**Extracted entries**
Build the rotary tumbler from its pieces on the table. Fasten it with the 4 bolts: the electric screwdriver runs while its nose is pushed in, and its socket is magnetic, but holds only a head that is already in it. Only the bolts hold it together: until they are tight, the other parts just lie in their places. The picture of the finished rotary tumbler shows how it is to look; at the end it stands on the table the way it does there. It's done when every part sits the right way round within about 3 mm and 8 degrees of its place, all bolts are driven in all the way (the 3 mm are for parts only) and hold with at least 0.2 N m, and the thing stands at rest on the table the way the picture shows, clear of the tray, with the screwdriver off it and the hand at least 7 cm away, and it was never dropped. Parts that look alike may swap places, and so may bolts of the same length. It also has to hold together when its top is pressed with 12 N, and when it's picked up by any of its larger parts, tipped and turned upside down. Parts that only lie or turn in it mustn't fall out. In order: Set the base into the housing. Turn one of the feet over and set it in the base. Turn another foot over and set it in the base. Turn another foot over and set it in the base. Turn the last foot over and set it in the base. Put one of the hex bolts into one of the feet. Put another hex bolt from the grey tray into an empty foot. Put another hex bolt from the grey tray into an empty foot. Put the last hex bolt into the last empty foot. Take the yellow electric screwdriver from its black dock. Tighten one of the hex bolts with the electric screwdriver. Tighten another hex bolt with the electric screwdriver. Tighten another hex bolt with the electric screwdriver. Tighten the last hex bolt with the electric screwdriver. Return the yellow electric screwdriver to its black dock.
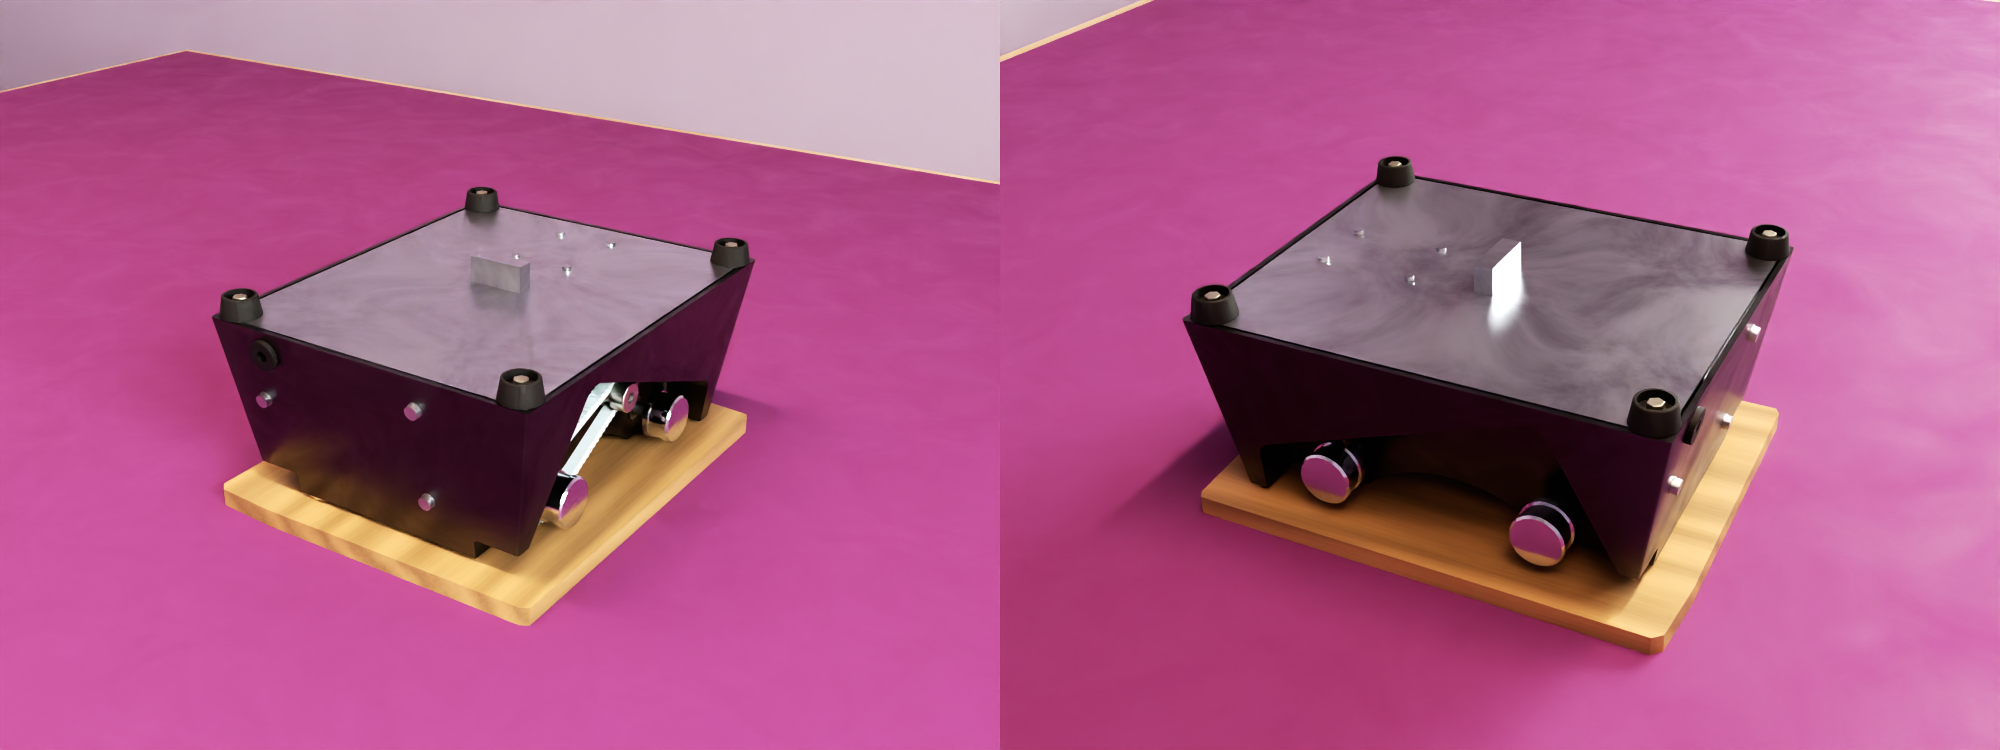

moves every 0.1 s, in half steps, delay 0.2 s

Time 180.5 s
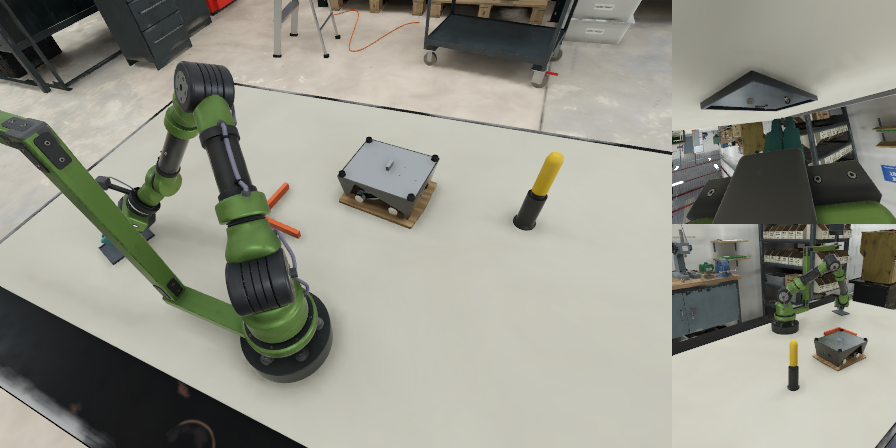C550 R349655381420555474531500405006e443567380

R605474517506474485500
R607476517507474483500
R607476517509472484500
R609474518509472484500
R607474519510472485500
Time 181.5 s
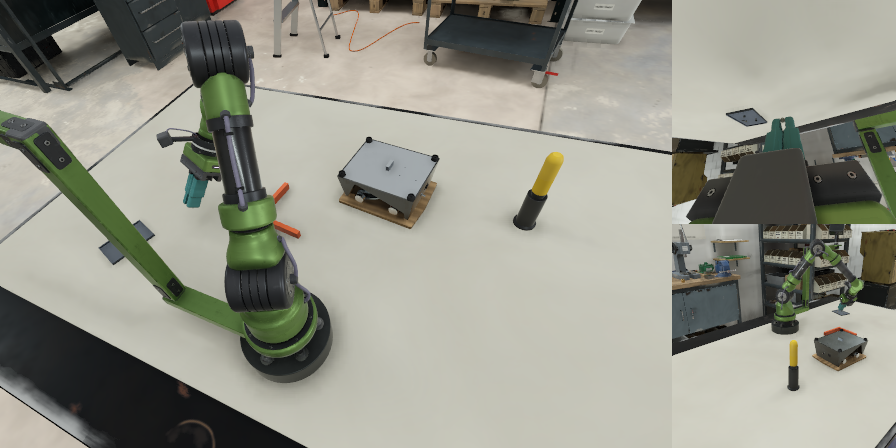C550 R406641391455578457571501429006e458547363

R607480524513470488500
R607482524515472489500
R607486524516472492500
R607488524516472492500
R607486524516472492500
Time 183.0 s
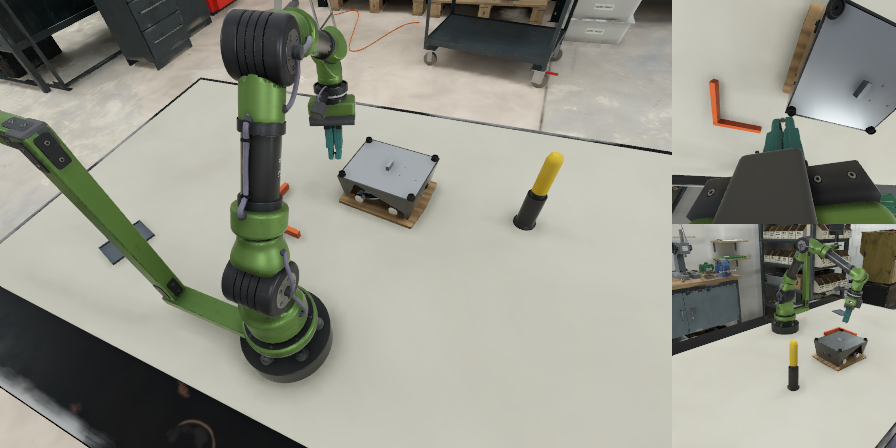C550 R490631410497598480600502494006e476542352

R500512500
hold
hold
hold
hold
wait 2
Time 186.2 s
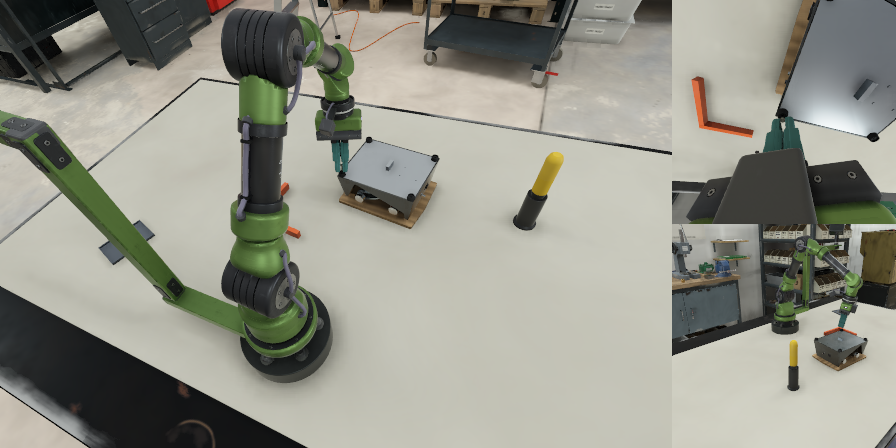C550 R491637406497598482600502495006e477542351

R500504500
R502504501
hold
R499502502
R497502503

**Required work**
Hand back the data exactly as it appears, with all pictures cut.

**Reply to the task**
Build the rotary tumbler from its pieces on the table. Fasten it with the 4 bolts: the electric screwdriver runs while its nose is pushed in, and its socket is magnetic, but holds only a head that is already in it. Only the bolts hold it together: until they are tight, the other parts just lie in their places. The picture of the finished rotary tumbler shows how it is to look; at the end it stands on the table the way it does there. It's done when every part sits the right way round within about 3 mm and 8 degrees of its place, all bolts are driven in all the way (the 3 mm are for parts only) and hold with at least 0.2 N m, and the thing stands at rest on the table the way the picture shows, clear of the tray, with the screwdriver off it and the hand at least 7 cm away, and it was never dropped. Parts that look alike may swap places, and so may bolts of the same length. It also has to hold together when its top is pressed with 12 N, and when it's picked up by any of its larger parts, tipped and turned upside down. Parts that only lie or turn in it mustn't fall out. In order: Set the base into the housing. Turn one of the feet over and set it in the base. Turn another foot over and set it in the base. Turn another foot over and set it in the base. Turn the last foot over and set it in the base. Put one of the hex bolts into one of the feet. Put another hex bolt from the grey tray into an empty foot. Put another hex bolt from the grey tray into an empty foot. Put the last hex bolt into the last empty foot. Take the yellow electric screwdriver from its black dock. Tighten one of the hex bolts with the electric screwdriver. Tighten another hex bolt with the electric screwdriver. Tighten another hex bolt with the electric screwdriver. Tighten the last hex bolt with the electric screwdriver. Return the yellow electric screwdriver to its black dock.

moves every 0.1 s, in half steps, delay 0.2 s

Time 180.5 s
C550 R349655381420555474531500405006e443567380

R605474517506474485500
R607476517507474483500
R607476517509472484500
R609474518509472484500
R607474519510472485500
Time 181.5 s
C550 R406641391455578457571501429006e458547363

R607480524513470488500
R607482524515472489500
R607486524516472492500
R607488524516472492500
R607486524516472492500
Time 183.0 s
C550 R490631410497598480600502494006e476542352

R500512500
hold
hold
hold
hold
wait 2
Time 186.2 s
C550 R491637406497598482600502495006e477542351

R500504500
R502504501
hold
R499502502
R497502503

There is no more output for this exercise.